That was me yesterday – the awkward grownup at a birthday party.
My nephew (in-law) turned 2 this month and his birthday party was yesterday. He’s super cute and amazingly polite (nothing is sweeter than hearing a 2 year old say “thank you”).
While the party wasn’t spilling over with children – there were approximately 4 kids (around the age of 2), their parents, my in-laws and basically just about everyone there was a parent or at least good with children.
Then there was me. I am incredibly awkward around small children. I think they’re cute but I just don’t know how to interact with them. I think I spent most of the party standing against a wall not interacting with the kids because I just felt so weird.
I also strained my lower back muscle a couple of weeks ago (playing broomball) and it apparently hasn’t really healed. I don’t think my continuing to work out and taking yoga has helped (in fact, my Chiropractor told me to STOP THE YOGA!) but I hate sitting still.

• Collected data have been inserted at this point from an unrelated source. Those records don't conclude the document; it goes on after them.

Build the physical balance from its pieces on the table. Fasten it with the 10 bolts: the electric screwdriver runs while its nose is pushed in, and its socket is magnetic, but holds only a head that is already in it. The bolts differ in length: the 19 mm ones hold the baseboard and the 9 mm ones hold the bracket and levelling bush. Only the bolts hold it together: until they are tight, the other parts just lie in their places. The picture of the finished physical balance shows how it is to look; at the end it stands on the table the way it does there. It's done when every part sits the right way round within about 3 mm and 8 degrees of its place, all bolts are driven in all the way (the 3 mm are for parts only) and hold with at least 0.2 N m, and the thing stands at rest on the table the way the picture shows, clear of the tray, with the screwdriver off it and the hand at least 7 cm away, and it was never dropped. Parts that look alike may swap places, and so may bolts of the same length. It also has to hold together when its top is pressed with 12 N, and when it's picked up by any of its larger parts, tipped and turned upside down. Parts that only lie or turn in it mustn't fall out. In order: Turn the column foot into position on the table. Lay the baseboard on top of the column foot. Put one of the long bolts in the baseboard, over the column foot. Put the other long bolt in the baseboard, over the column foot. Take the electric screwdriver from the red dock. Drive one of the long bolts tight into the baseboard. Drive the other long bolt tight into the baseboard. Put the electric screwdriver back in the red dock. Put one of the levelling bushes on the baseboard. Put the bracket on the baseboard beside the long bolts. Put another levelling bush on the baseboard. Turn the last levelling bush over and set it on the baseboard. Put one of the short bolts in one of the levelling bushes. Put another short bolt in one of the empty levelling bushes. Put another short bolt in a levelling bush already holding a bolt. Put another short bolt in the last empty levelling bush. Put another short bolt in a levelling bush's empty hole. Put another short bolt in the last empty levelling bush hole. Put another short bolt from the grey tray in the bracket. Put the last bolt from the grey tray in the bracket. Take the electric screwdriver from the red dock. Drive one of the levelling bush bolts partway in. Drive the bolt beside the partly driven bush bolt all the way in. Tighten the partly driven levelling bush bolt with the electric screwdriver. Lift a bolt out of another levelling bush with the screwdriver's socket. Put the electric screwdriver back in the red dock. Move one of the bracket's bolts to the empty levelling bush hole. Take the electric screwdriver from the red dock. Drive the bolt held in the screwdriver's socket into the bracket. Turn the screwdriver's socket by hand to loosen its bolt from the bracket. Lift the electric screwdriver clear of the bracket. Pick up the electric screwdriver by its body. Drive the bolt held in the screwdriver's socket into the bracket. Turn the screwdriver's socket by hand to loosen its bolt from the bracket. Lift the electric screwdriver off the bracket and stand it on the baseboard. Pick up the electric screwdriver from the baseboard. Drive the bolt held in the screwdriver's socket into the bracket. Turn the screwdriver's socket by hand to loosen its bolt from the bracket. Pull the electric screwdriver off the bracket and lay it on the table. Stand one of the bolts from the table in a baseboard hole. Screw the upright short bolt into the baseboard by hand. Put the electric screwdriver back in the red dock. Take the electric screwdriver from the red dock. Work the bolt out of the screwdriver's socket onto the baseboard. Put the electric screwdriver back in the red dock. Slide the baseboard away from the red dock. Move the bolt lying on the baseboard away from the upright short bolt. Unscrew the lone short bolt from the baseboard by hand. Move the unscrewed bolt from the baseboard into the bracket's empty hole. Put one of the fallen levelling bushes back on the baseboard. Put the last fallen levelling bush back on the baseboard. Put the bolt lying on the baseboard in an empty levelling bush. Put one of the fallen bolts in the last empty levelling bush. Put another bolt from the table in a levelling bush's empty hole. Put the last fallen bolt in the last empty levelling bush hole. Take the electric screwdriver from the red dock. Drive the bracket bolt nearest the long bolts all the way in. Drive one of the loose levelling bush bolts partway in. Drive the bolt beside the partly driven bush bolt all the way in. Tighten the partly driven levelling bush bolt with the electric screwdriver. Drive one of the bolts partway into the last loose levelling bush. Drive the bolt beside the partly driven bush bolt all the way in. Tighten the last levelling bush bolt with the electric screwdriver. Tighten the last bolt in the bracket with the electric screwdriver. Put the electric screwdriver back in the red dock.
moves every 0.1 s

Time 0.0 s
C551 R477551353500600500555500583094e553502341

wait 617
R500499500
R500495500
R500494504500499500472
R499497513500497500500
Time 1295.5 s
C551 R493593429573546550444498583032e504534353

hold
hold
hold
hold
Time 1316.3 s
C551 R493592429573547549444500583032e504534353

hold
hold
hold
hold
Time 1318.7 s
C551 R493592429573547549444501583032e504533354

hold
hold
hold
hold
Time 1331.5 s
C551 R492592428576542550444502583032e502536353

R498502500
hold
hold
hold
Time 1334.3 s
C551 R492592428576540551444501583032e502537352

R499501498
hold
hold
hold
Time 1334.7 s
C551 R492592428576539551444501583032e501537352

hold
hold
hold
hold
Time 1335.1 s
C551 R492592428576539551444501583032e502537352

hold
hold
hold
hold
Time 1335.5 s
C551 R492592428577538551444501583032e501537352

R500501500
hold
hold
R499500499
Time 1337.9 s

So – I spent the party standing againt the wall because I’m awkward with kids, I couldn’t bend down to pick up the dogs or anything… but then…
My sister-in-law was bouncing her son up and down. He was loving life and then she said, “Aunt Kim wants to bounce you!”
And what was I going to say? All eyes were on me! I didn’t want to be an asshole so I bounced him. And it was cute and fun! But it hurt like hell. And holy moly – what a workout.
I often wonder if I could ever be a mom. It seems to come so naturally to some girls — they play with kids and it doesn’t seem forced or weird. Me? I don’t know what to do.
So bouncing my nephew? While super cute and adorable — it caused another back spasm.
I don’t think I’m cut out for this shit. Maybe motherhood isn’t for me.